Remus was never very good at analogies.
"I don't know what else you want me to say, Remus," Sirius looked heartbroken, and Remus felt heavy, as if it were his own broken heart.
And he realized in that moment that it was. His heart had always been Sirius' heart. In the dark nights in abandoned towers, under the quidditch stadium, in the quiet of the library, and the noise of a forest alive as they ran together, hound and wolf. They shared some bond that Remus couldn't identify, couldn't understand, and was very sick over. Later in years, when he'd outgrown teenage hormones and confusion, Remus would know the feeling was that of being in love. But for now he just felt ill and unsettled by whatever it was between them that kept them the both of them hurting this way, long past what was reasonable for teenage boys.
Regardless, Remus' heart had always been Sirius', one and the same.

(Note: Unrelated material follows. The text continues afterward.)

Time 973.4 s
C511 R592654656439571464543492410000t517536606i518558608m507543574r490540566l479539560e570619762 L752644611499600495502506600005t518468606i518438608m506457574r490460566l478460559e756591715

"We're both broken," Remus murmured, shaking his head with a smile that wasn't at all joyful, "We're both broken and mushed and weedy and no one will ever want us on their mantle."
"What?" Sirius nearly laughed at Remus' sudden, very confusing, remark, "What are you talking about? Mushed and weedy?" But before Remus could think up a suitable explanation of what he was talking about (there was a long awkward moment of Remus standing with his mouth open, fidgeting with his hands, unable to voice much of anything), Sirius just took up Remus' hands and shook his head, "It doesn't matter, Remus. I want you on my mantle."
A pause. A beat.
A flinch of pain as his roots grew more strangled and his petals stood just a little higher towards the sun.
"I want you on mine, too."
They came together and their mouths pressed hard to each other and hands held tight and eyes didn't dare close; for in that moment looking away would have meant something horrible and wrong and been another betrayal in and of itself. This hardly the first kiss they had shared, though it was the first kiss that held so much hurt it boiled over to anger. There in the breaking dawn they tore at each other and clawed at each other and bit at each other and ached and wept for the first and last time with each other.
There in the breaking dawn, there in the Shrieking Shack where it had all started, there where they had put their broken hearts together to form a whole one that beat for the both of them and hurt for the both of them and loved more than two separate hearts ever could.
There they found Acceptance for the first time.
--
And where would Remus find acceptance now? His friends were dead. The people he loved and cared for most were all dead. What a horrifying realization of it all. Remus had been outcast a lot of his life for being a werewolf, and if it weren't for The Marauders, he had no idea what would have become of him.
Hell, he almost hadn't even been a Marauder. Now those were memories, those first ones, that Remus could replay unto the end of his days.